There was a long minute of silence. Shorty was the first to speak.
“Come on,” he said. “We might as well tackle it. My feet’ll get cold if I stay here any longer.”
“We’ll smoke some,” Kit grinned at him.
“And you’ll sure earn your name,” was the rejoinder. Shorty turned to their employers. “Comin’?” he queried.
Perhaps the roar of the water prevented them from hearing the invitation.
Shorty and Kit tramped back through a foot of snow to the head of the rapids and cast off the boat. Kit was divided between two impressions: one, of the caliber of his comrade, which served as a spur to him; the other, likewise a spur, was the knowledge that old Isaac Bellew, and all the other Bellews, had done things like this in their westward march of empire. What they had done, he could do. It was the meat, the strong meat, and he knew, as never before, that it required strong men to eat such meat.
“You’ve sure got to keep the top of the ridge,” Shorty shouted at him, the plug of tobacco lifting to his mouth, as the boat quickened in the quickening current and took the head of the rapids.

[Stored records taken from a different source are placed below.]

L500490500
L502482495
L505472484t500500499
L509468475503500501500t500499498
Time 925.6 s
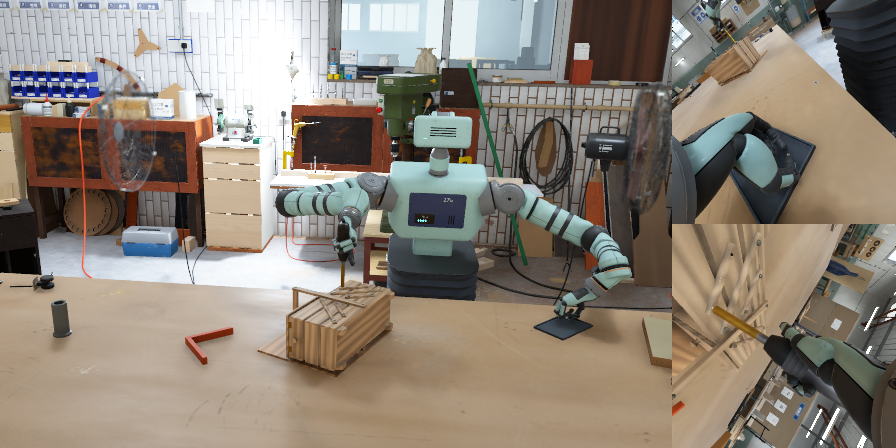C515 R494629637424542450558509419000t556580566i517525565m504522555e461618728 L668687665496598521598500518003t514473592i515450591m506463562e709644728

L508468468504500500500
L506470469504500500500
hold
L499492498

Kit nodded, swayed his strength and weight tentatively on the steering-gear, and headed the boat for the plunge.
Several minutes later, half-swamped and lying against the bank in the eddy below the White Horse, Shorty spat out a mouthful of tobacco juice and shook Kit’s hand.
“Meat! Meat!” Shorty chanted. “We eat it raw! We eat it alive!”
At the top of the bank they met Breck. His wife stood at a little distance. Kit shook his hand.
“I’m afraid your boat can’t make it,” he said. “It is smaller than ours and a bit cranky.”
The man pulled out a row of bills.
“I’ll give you each a hundred if you run it through.”
Kit looked out and up the tossing Mane of the White Horse. A long, gray twilight was falling, it was turning colder, and the landscape seemed taking on a savage bleakness.
“It ain’t that,” Shorty was saying. “We don’t want your money. Wouldn’t touch it nohow. But my pardner is the real meat with boats, and when he says yourn ain’t safe I reckon he knows what he’s talkin’ about.”
Kit nodded affirmation, and chanced to glance at Mrs Breck. Her eyes were fixed upon him, and he knew that if ever he had seen prayer in a woman’s eyes he was seeing it then. Shorty followed his gaze and saw what he saw. They looked at each other in confusion and did not speak. Moved by the common impulse, they nodded to each other and turned to the trail that led to the head of the rapids. They had not gone a hundred yards when they met Stine and Sprague coming down.
“Where are you going?” the latter demanded.
“To fetch that other boat through,” Shorty answered.
“No, you’re not. It’s getting dark. You two are going to pitch camp.”